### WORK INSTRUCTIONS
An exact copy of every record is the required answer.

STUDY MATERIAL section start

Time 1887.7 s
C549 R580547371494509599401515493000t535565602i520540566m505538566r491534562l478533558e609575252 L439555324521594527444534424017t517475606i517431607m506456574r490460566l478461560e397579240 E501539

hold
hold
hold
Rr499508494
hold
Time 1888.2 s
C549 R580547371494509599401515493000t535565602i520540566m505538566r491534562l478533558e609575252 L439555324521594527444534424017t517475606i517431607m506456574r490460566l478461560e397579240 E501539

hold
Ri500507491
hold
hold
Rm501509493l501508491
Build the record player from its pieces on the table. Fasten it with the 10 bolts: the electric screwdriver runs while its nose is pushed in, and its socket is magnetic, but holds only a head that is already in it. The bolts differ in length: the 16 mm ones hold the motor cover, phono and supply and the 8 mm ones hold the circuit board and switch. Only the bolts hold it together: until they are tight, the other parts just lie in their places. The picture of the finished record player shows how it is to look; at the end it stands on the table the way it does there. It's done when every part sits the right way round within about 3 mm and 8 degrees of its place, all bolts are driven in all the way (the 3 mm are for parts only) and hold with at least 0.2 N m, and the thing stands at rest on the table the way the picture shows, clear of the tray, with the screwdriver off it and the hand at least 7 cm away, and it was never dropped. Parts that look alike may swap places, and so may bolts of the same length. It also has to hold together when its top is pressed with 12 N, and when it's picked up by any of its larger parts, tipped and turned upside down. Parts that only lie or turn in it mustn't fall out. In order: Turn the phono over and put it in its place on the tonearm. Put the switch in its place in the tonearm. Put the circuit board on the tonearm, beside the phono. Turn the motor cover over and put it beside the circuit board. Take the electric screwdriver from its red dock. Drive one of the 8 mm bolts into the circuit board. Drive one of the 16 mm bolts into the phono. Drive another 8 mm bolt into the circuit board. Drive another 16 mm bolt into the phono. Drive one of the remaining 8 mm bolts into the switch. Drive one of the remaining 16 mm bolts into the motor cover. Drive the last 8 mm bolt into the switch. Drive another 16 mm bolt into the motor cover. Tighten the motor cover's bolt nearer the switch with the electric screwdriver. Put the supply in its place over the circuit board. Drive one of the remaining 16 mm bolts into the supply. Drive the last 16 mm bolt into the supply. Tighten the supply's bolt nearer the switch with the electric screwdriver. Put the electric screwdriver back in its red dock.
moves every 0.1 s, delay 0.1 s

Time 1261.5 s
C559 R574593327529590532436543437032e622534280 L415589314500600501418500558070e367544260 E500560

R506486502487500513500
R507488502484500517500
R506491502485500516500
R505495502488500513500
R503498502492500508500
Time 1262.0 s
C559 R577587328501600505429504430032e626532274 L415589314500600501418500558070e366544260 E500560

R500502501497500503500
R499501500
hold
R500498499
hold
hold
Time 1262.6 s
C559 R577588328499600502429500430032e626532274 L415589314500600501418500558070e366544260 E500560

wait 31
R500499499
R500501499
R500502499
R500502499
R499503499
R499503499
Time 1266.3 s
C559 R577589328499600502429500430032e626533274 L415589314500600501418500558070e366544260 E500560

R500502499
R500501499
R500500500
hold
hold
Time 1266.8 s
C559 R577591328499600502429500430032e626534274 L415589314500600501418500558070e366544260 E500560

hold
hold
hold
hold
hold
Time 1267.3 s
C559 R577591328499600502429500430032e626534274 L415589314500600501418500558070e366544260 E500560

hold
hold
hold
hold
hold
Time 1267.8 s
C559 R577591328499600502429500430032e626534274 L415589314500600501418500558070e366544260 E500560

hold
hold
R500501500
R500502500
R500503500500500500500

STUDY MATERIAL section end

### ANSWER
Time 1887.7 s
C549 R580547371494509599401515493000t535565602i520540566m505538566r491534562l478533558e609575252 L439555324521594527444534424017t517475606i517431607m506456574r490460566l478461560e397579240 E501539

hold
hold
hold
Rr499508494
hold
Time 1888.2 s
C549 R580547371494509599401515493000t535565602i520540566m505538566r491534562l478533558e609575252 L439555324521594527444534424017t517475606i517431607m506456574r490460566l478461560e397579240 E501539

hold
Ri500507491
hold
hold
Rm501509493l501508491
Build the record player from its pieces on the table. Fasten it with the 10 bolts: the electric screwdriver runs while its nose is pushed in, and its socket is magnetic, but holds only a head that is already in it. The bolts differ in length: the 16 mm ones hold the motor cover, phono and supply and the 8 mm ones hold the circuit board and switch. Only the bolts hold it together: until they are tight, the other parts just lie in their places. The picture of the finished record player shows how it is to look; at the end it stands on the table the way it does there. It's done when every part sits the right way round within about 3 mm and 8 degrees of its place, all bolts are driven in all the way (the 3 mm are for parts only) and hold with at least 0.2 N m, and the thing stands at rest on the table the way the picture shows, clear of the tray, with the screwdriver off it and the hand at least 7 cm away, and it was never dropped. Parts that look alike may swap places, and so may bolts of the same length. It also has to hold together when its top is pressed with 12 N, and when it's picked up by any of its larger parts, tipped and turned upside down. Parts that only lie or turn in it mustn't fall out. In order: Turn the phono over and put it in its place on the tonearm. Put the switch in its place in the tonearm. Put the circuit board on the tonearm, beside the phono. Turn the motor cover over and put it beside the circuit board. Take the electric screwdriver from its red dock. Drive one of the 8 mm bolts into the circuit board. Drive one of the 16 mm bolts into the phono. Drive another 8 mm bolt into the circuit board. Drive another 16 mm bolt into the phono. Drive one of the remaining 8 mm bolts into the switch. Drive one of the remaining 16 mm bolts into the motor cover. Drive the last 8 mm bolt into the switch. Drive another 16 mm bolt into the motor cover. Tighten the motor cover's bolt nearer the switch with the electric screwdriver. Put the supply in its place over the circuit board. Drive one of the remaining 16 mm bolts into the supply. Drive the last 16 mm bolt into the supply. Tighten the supply's bolt nearer the switch with the electric screwdriver. Put the electric screwdriver back in its red dock.
moves every 0.1 s, delay 0.1 s

Time 1261.5 s
C559 R574593327529590532436543437032e622534280 L415589314500600501418500558070e367544260 E500560

R506486502487500513500
R507488502484500517500
R506491502485500516500
R505495502488500513500
R503498502492500508500
Time 1262.0 s
C559 R577587328501600505429504430032e626532274 L415589314500600501418500558070e366544260 E500560

R500502501497500503500
R499501500
hold
R500498499
hold
hold
Time 1262.6 s
C559 R577588328499600502429500430032e626532274 L415589314500600501418500558070e366544260 E500560

wait 31
R500499499
R500501499
R500502499
R500502499
R499503499
R499503499
Time 1266.3 s
C559 R577589328499600502429500430032e626533274 L415589314500600501418500558070e366544260 E500560

R500502499
R500501499
R500500500
hold
hold
Time 1266.8 s
C559 R577591328499600502429500430032e626534274 L415589314500600501418500558070e366544260 E500560

hold
hold
hold
hold
hold
Time 1267.3 s
C559 R577591328499600502429500430032e626534274 L415589314500600501418500558070e366544260 E500560

hold
hold
hold
hold
hold
Time 1267.8 s
C559 R577591328499600502429500430032e626534274 L415589314500600501418500558070e366544260 E500560

hold
hold
R500501500
R500502500
R500503500500500500500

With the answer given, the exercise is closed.